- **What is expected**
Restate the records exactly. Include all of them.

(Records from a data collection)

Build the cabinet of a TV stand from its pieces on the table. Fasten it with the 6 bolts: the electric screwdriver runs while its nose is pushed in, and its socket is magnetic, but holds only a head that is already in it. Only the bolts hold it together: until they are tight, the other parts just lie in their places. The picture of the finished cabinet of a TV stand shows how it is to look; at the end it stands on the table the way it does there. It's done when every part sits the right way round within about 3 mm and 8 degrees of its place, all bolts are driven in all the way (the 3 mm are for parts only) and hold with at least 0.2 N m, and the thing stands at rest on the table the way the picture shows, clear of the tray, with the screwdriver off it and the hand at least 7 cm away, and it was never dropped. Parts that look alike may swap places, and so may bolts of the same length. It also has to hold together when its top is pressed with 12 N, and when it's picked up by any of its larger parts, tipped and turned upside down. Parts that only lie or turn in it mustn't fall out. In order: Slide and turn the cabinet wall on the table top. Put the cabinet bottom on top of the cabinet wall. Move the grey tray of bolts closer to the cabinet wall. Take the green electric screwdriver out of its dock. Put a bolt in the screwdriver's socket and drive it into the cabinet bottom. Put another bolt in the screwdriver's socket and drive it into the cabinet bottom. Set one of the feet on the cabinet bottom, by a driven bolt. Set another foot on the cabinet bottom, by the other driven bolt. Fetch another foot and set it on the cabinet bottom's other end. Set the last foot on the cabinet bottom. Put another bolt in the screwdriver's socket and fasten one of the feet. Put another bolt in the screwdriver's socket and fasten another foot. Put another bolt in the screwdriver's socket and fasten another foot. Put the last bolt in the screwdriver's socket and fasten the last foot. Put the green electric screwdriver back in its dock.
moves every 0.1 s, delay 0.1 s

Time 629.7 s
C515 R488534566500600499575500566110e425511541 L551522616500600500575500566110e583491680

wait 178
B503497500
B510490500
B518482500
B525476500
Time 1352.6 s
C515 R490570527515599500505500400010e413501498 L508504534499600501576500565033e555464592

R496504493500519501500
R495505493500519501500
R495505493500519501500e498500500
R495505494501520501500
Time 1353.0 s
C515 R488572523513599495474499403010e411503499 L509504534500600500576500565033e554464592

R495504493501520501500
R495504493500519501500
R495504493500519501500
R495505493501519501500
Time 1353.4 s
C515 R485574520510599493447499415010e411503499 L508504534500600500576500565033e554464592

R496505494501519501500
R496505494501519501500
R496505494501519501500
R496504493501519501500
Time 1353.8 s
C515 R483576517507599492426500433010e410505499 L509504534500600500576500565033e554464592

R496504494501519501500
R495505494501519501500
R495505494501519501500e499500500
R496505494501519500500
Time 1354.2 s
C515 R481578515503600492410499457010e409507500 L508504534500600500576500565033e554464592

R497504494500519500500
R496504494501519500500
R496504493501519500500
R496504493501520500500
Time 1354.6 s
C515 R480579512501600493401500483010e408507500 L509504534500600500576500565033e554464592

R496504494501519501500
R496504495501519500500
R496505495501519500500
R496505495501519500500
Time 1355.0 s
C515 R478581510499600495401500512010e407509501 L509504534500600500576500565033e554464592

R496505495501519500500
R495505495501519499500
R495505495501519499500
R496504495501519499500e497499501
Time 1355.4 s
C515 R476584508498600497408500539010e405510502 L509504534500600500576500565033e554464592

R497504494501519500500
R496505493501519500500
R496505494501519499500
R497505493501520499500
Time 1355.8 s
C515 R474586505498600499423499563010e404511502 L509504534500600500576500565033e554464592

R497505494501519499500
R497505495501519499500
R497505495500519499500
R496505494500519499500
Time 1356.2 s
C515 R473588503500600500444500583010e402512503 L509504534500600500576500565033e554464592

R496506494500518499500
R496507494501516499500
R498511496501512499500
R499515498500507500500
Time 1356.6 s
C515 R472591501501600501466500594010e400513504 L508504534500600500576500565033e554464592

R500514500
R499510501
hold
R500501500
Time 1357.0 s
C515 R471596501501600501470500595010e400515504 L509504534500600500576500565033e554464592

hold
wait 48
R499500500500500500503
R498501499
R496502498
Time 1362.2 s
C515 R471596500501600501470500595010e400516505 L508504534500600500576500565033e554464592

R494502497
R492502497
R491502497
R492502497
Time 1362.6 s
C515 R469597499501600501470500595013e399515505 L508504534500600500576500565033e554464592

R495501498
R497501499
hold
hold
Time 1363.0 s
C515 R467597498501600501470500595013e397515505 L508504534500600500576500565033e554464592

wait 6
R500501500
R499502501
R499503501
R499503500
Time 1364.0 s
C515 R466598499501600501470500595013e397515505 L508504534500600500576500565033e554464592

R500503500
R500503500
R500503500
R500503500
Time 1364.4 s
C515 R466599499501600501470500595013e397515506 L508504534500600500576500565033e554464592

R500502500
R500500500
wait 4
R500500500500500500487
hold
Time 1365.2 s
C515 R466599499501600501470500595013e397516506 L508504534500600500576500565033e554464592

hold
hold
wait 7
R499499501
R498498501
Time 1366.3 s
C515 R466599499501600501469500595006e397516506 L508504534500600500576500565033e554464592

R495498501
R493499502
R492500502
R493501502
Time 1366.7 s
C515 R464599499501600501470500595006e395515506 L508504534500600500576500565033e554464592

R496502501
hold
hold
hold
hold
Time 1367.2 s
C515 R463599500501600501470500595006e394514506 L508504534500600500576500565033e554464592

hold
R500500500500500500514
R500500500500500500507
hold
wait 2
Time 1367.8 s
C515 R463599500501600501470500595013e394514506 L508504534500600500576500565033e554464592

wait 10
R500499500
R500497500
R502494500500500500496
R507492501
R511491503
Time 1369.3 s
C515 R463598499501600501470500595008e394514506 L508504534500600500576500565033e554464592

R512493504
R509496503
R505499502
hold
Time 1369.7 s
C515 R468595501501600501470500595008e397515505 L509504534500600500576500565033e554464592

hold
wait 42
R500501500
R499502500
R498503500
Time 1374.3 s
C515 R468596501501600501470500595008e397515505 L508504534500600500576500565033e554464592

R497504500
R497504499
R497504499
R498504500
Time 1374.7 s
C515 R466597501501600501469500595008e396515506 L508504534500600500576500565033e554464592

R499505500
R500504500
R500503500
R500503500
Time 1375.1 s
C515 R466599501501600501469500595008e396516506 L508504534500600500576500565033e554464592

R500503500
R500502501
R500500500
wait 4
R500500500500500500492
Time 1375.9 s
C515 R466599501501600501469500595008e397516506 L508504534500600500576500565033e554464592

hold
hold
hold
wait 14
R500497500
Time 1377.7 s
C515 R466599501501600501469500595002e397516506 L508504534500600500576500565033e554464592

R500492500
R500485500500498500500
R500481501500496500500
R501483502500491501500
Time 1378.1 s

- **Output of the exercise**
Build the cabinet of a TV stand from its pieces on the table. Fasten it with the 6 bolts: the electric screwdriver runs while its nose is pushed in, and its socket is magnetic, but holds only a head that is already in it. Only the bolts hold it together: until they are tight, the other parts just lie in their places. The picture of the finished cabinet of a TV stand shows how it is to look; at the end it stands on the table the way it does there. It's done when every part sits the right way round within about 3 mm and 8 degrees of its place, all bolts are driven in all the way (the 3 mm are for parts only) and hold with at least 0.2 N m, and the thing stands at rest on the table the way the picture shows, clear of the tray, with the screwdriver off it and the hand at least 7 cm away, and it was never dropped. Parts that look alike may swap places, and so may bolts of the same length. It also has to hold together when its top is pressed with 12 N, and when it's picked up by any of its larger parts, tipped and turned upside down. Parts that only lie or turn in it mustn't fall out. In order: Slide and turn the cabinet wall on the table top. Put the cabinet bottom on top of the cabinet wall. Move the grey tray of bolts closer to the cabinet wall. Take the green electric screwdriver out of its dock. Put a bolt in the screwdriver's socket and drive it into the cabinet bottom. Put another bolt in the screwdriver's socket and drive it into the cabinet bottom. Set one of the feet on the cabinet bottom, by a driven bolt. Set another foot on the cabinet bottom, by the other driven bolt. Fetch another foot and set it on the cabinet bottom's other end. Set the last foot on the cabinet bottom. Put another bolt in the screwdriver's socket and fasten one of the feet. Put another bolt in the screwdriver's socket and fasten another foot. Put another bolt in the screwdriver's socket and fasten another foot. Put the last bolt in the screwdriver's socket and fasten the last foot. Put the green electric screwdriver back in its dock.
moves every 0.1 s, delay 0.1 s

Time 629.7 s
C515 R488534566500600499575500566110e425511541 L551522616500600500575500566110e583491680

wait 178
B503497500
B510490500
B518482500
B525476500
Time 1352.6 s
C515 R490570527515599500505500400010e413501498 L508504534499600501576500565033e555464592

R496504493500519501500
R495505493500519501500
R495505493500519501500e498500500
R495505494501520501500
Time 1353.0 s
C515 R488572523513599495474499403010e411503499 L509504534500600500576500565033e554464592

R495504493501520501500
R495504493500519501500
R495504493500519501500
R495505493501519501500
Time 1353.4 s
C515 R485574520510599493447499415010e411503499 L508504534500600500576500565033e554464592

R496505494501519501500
R496505494501519501500
R496505494501519501500
R496504493501519501500
Time 1353.8 s
C515 R483576517507599492426500433010e410505499 L509504534500600500576500565033e554464592

R496504494501519501500
R495505494501519501500
R495505494501519501500e499500500
R496505494501519500500
Time 1354.2 s
C515 R481578515503600492410499457010e409507500 L508504534500600500576500565033e554464592

R497504494500519500500
R496504494501519500500
R496504493501519500500
R496504493501520500500
Time 1354.6 s
C515 R480579512501600493401500483010e408507500 L509504534500600500576500565033e554464592

R496504494501519501500
R496504495501519500500
R496505495501519500500
R496505495501519500500
Time 1355.0 s
C515 R478581510499600495401500512010e407509501 L509504534500600500576500565033e554464592

R496505495501519500500
R495505495501519499500
R495505495501519499500
R496504495501519499500e497499501
Time 1355.4 s
C515 R476584508498600497408500539010e405510502 L509504534500600500576500565033e554464592

R497504494501519500500
R496505493501519500500
R496505494501519499500
R497505493501520499500
Time 1355.8 s
C515 R474586505498600499423499563010e404511502 L509504534500600500576500565033e554464592

R497505494501519499500
R497505495501519499500
R497505495500519499500
R496505494500519499500
Time 1356.2 s
C515 R473588503500600500444500583010e402512503 L509504534500600500576500565033e554464592

R496506494500518499500
R496507494501516499500
R498511496501512499500
R499515498500507500500
Time 1356.6 s
C515 R472591501501600501466500594010e400513504 L508504534500600500576500565033e554464592

R500514500
R499510501
hold
R500501500
Time 1357.0 s
C515 R471596501501600501470500595010e400515504 L509504534500600500576500565033e554464592

hold
wait 48
R499500500500500500503
R498501499
R496502498
Time 1362.2 s
C515 R471596500501600501470500595010e400516505 L508504534500600500576500565033e554464592

R494502497
R492502497
R491502497
R492502497
Time 1362.6 s
C515 R469597499501600501470500595013e399515505 L508504534500600500576500565033e554464592

R495501498
R497501499
hold
hold
Time 1363.0 s
C515 R467597498501600501470500595013e397515505 L508504534500600500576500565033e554464592

wait 6
R500501500
R499502501
R499503501
R499503500
Time 1364.0 s
C515 R466598499501600501470500595013e397515505 L508504534500600500576500565033e554464592

R500503500
R500503500
R500503500
R500503500
Time 1364.4 s
C515 R466599499501600501470500595013e397515506 L508504534500600500576500565033e554464592

R500502500
R500500500
wait 4
R500500500500500500487
hold
Time 1365.2 s
C515 R466599499501600501470500595013e397516506 L508504534500600500576500565033e554464592

hold
hold
wait 7
R499499501
R498498501
Time 1366.3 s
C515 R466599499501600501469500595006e397516506 L508504534500600500576500565033e554464592

R495498501
R493499502
R492500502
R493501502
Time 1366.7 s
C515 R464599499501600501470500595006e395515506 L508504534500600500576500565033e554464592

R496502501
hold
hold
hold
hold
Time 1367.2 s
C515 R463599500501600501470500595006e394514506 L508504534500600500576500565033e554464592

hold
R500500500500500500514
R500500500500500500507
hold
wait 2
Time 1367.8 s
C515 R463599500501600501470500595013e394514506 L508504534500600500576500565033e554464592

wait 10
R500499500
R500497500
R502494500500500500496
R507492501
R511491503
Time 1369.3 s
C515 R463598499501600501470500595008e394514506 L508504534500600500576500565033e554464592

R512493504
R509496503
R505499502
hold
Time 1369.7 s
C515 R468595501501600501470500595008e397515505 L509504534500600500576500565033e554464592

hold
wait 42
R500501500
R499502500
R498503500
Time 1374.3 s
C515 R468596501501600501470500595008e397515505 L508504534500600500576500565033e554464592

R497504500
R497504499
R497504499
R498504500
Time 1374.7 s
C515 R466597501501600501469500595008e396515506 L508504534500600500576500565033e554464592

R499505500
R500504500
R500503500
R500503500
Time 1375.1 s
C515 R466599501501600501469500595008e396516506 L508504534500600500576500565033e554464592

R500503500
R500502501
R500500500
wait 4
R500500500500500500492
Time 1375.9 s
C515 R466599501501600501469500595008e397516506 L508504534500600500576500565033e554464592

hold
hold
hold
wait 14
R500497500
Time 1377.7 s
C515 R466599501501600501469500595002e397516506 L508504534500600500576500565033e554464592

R500492500
R500485500500498500500
R500481501500496500500
R501483502500491501500
Time 1378.1 s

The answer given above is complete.